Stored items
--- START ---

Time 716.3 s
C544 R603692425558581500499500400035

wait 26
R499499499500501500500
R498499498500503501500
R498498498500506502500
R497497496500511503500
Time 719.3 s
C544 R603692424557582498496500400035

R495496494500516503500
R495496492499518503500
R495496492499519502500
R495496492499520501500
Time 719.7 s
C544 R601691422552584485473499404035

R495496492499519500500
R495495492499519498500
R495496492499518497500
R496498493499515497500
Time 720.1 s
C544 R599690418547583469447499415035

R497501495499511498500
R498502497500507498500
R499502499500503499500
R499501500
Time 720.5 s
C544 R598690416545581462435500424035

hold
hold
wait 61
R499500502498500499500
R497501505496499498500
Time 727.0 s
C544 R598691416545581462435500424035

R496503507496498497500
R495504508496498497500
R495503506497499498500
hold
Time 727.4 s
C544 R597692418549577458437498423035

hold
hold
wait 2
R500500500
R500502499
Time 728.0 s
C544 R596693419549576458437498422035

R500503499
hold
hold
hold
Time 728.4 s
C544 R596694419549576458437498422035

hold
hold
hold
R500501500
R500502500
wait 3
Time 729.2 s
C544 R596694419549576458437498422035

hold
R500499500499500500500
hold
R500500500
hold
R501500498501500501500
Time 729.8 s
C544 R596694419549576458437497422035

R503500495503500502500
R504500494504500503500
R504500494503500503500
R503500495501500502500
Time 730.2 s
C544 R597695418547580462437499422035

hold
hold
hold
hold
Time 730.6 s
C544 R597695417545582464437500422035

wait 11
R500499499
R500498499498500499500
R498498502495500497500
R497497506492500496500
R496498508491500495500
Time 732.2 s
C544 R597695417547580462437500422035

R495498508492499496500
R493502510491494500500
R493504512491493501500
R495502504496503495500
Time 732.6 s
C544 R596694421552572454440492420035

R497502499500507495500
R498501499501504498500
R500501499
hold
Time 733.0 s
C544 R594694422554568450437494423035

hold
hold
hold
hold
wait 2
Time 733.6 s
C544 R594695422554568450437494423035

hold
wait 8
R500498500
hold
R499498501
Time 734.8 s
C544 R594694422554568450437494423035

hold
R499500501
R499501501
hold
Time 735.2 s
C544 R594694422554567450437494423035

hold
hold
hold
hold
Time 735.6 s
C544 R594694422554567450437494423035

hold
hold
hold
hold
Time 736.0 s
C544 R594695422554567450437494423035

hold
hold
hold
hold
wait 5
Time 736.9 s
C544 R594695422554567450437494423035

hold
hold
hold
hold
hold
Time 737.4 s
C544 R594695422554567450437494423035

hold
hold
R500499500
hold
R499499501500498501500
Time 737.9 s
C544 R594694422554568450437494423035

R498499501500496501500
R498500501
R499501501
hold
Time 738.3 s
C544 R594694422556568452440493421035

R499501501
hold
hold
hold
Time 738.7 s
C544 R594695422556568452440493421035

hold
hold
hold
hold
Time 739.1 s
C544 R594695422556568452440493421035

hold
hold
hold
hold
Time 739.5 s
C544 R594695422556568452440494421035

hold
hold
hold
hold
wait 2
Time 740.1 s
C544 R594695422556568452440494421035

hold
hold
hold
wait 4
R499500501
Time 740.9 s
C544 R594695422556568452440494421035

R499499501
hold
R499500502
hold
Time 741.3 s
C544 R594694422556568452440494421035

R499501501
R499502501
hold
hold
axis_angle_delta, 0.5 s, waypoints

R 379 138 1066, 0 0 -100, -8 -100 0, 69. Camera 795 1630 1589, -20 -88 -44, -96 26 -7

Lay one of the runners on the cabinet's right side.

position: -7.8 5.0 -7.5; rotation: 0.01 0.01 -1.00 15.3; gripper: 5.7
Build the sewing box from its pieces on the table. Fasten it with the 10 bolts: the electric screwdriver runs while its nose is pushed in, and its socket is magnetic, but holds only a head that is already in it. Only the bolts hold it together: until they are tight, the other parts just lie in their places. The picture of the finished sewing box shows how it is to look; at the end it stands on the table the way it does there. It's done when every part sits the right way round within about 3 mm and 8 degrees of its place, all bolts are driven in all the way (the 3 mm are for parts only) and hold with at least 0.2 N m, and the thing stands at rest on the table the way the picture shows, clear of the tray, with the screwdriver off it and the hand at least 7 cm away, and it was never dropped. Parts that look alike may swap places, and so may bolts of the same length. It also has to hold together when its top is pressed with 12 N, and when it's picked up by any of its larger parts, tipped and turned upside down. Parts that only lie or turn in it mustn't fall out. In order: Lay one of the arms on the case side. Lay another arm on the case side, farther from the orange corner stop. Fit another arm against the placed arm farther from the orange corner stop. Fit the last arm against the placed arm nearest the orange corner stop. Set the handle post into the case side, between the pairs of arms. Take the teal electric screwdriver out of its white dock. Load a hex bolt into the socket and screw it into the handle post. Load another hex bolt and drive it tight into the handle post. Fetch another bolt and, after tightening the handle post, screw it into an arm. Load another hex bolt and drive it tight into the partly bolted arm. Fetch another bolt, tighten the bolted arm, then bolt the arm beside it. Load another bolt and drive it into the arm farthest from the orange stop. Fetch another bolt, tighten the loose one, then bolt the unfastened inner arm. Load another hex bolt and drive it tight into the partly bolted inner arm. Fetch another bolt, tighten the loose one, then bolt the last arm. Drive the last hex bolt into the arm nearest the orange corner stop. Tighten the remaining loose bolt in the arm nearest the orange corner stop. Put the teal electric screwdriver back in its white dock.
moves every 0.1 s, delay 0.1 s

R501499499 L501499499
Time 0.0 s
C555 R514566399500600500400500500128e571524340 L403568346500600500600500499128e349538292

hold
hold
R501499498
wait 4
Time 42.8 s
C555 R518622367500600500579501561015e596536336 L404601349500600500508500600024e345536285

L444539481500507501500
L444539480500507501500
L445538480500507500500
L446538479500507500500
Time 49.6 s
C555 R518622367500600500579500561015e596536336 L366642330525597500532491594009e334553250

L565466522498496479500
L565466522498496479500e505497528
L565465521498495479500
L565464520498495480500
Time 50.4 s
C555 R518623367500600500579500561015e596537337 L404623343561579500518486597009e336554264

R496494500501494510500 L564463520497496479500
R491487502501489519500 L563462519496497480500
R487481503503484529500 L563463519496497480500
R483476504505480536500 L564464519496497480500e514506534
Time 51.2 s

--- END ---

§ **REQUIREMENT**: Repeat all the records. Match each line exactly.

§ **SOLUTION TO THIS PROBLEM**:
Time 716.3 s
C544 R603692425558581500499500400035

wait 26
R499499499500501500500
R498499498500503501500
R498498498500506502500
R497497496500511503500
Time 719.3 s
C544 R603692424557582498496500400035

R495496494500516503500
R495496492499518503500
R495496492499519502500
R495496492499520501500
Time 719.7 s
C544 R601691422552584485473499404035

R495496492499519500500
R495495492499519498500
R495496492499518497500
R496498493499515497500
Time 720.1 s
C544 R599690418547583469447499415035

R497501495499511498500
R498502497500507498500
R499502499500503499500
R499501500
Time 720.5 s
C544 R598690416545581462435500424035

hold
hold
wait 61
R499500502498500499500
R497501505496499498500
Time 727.0 s
C544 R598691416545581462435500424035

R496503507496498497500
R495504508496498497500
R495503506497499498500
hold
Time 727.4 s
C544 R597692418549577458437498423035

hold
hold
wait 2
R500500500
R500502499
Time 728.0 s
C544 R596693419549576458437498422035

R500503499
hold
hold
hold
Time 728.4 s
C544 R596694419549576458437498422035

hold
hold
hold
R500501500
R500502500
wait 3
Time 729.2 s
C544 R596694419549576458437498422035

hold
R500499500499500500500
hold
R500500500
hold
R501500498501500501500
Time 729.8 s
C544 R596694419549576458437497422035

R503500495503500502500
R504500494504500503500
R504500494503500503500
R503500495501500502500
Time 730.2 s
C544 R597695418547580462437499422035

hold
hold
hold
hold
Time 730.6 s
C544 R597695417545582464437500422035

wait 11
R500499499
R500498499498500499500
R498498502495500497500
R497497506492500496500
R496498508491500495500
Time 732.2 s
C544 R597695417547580462437500422035

R495498508492499496500
R493502510491494500500
R493504512491493501500
R495502504496503495500
Time 732.6 s
C544 R596694421552572454440492420035

R497502499500507495500
R498501499501504498500
R500501499
hold
Time 733.0 s
C544 R594694422554568450437494423035

hold
hold
hold
hold
wait 2
Time 733.6 s
C544 R594695422554568450437494423035

hold
wait 8
R500498500
hold
R499498501
Time 734.8 s
C544 R594694422554568450437494423035

hold
R499500501
R499501501
hold
Time 735.2 s
C544 R594694422554567450437494423035

hold
hold
hold
hold
Time 735.6 s
C544 R594694422554567450437494423035

hold
hold
hold
hold
Time 736.0 s
C544 R594695422554567450437494423035

hold
hold
hold
hold
wait 5
Time 736.9 s
C544 R594695422554567450437494423035

hold
hold
hold
hold
hold
Time 737.4 s
C544 R594695422554567450437494423035

hold
hold
R500499500
hold
R499499501500498501500
Time 737.9 s
C544 R594694422554568450437494423035

R498499501500496501500
R498500501
R499501501
hold
Time 738.3 s
C544 R594694422556568452440493421035

R499501501
hold
hold
hold
Time 738.7 s
C544 R594695422556568452440493421035

hold
hold
hold
hold
Time 739.1 s
C544 R594695422556568452440493421035

hold
hold
hold
hold
Time 739.5 s
C544 R594695422556568452440494421035

hold
hold
hold
hold
wait 2
Time 740.1 s
C544 R594695422556568452440494421035

hold
hold
hold
wait 4
R499500501
Time 740.9 s
C544 R594695422556568452440494421035

R499499501
hold
R499500502
hold
Time 741.3 s
C544 R594694422556568452440494421035

R499501501
R499502501
hold
hold
axis_angle_delta, 0.5 s, waypoints

R 379 138 1066, 0 0 -100, -8 -100 0, 69. Camera 795 1630 1589, -20 -88 -44, -96 26 -7

Lay one of the runners on the cabinet's right side.

position: -7.8 5.0 -7.5; rotation: 0.01 0.01 -1.00 15.3; gripper: 5.7
Build the sewing box from its pieces on the table. Fasten it with the 10 bolts: the electric screwdriver runs while its nose is pushed in, and its socket is magnetic, but holds only a head that is already in it. Only the bolts hold it together: until they are tight, the other parts just lie in their places. The picture of the finished sewing box shows how it is to look; at the end it stands on the table the way it does there. It's done when every part sits the right way round within about 3 mm and 8 degrees of its place, all bolts are driven in all the way (the 3 mm are for parts only) and hold with at least 0.2 N m, and the thing stands at rest on the table the way the picture shows, clear of the tray, with the screwdriver off it and the hand at least 7 cm away, and it was never dropped. Parts that look alike may swap places, and so may bolts of the same length. It also has to hold together when its top is pressed with 12 N, and when it's picked up by any of its larger parts, tipped and turned upside down. Parts that only lie or turn in it mustn't fall out. In order: Lay one of the arms on the case side. Lay another arm on the case side, farther from the orange corner stop. Fit another arm against the placed arm farther from the orange corner stop. Fit the last arm against the placed arm nearest the orange corner stop. Set the handle post into the case side, between the pairs of arms. Take the teal electric screwdriver out of its white dock. Load a hex bolt into the socket and screw it into the handle post. Load another hex bolt and drive it tight into the handle post. Fetch another bolt and, after tightening the handle post, screw it into an arm. Load another hex bolt and drive it tight into the partly bolted arm. Fetch another bolt, tighten the bolted arm, then bolt the arm beside it. Load another bolt and drive it into the arm farthest from the orange stop. Fetch another bolt, tighten the loose one, then bolt the unfastened inner arm. Load another hex bolt and drive it tight into the partly bolted inner arm. Fetch another bolt, tighten the loose one, then bolt the last arm. Drive the last hex bolt into the arm nearest the orange corner stop. Tighten the remaining loose bolt in the arm nearest the orange corner stop. Put the teal electric screwdriver back in its white dock.
moves every 0.1 s, delay 0.1 s

R501499499 L501499499
Time 0.0 s
C555 R514566399500600500400500500128e571524340 L403568346500600500600500499128e349538292

hold
hold
R501499498
wait 4
Time 42.8 s
C555 R518622367500600500579501561015e596536336 L404601349500600500508500600024e345536285

L444539481500507501500
L444539480500507501500
L445538480500507500500
L446538479500507500500
Time 49.6 s
C555 R518622367500600500579500561015e596536336 L366642330525597500532491594009e334553250

L565466522498496479500
L565466522498496479500e505497528
L565465521498495479500
L565464520498495480500
Time 50.4 s
C555 R518623367500600500579500561015e596537337 L404623343561579500518486597009e336554264

R496494500501494510500 L564463520497496479500
R491487502501489519500 L563462519496497480500
R487481503503484529500 L563463519496497480500
R483476504505480536500 L564464519496497480500e514506534
Time 51.2 s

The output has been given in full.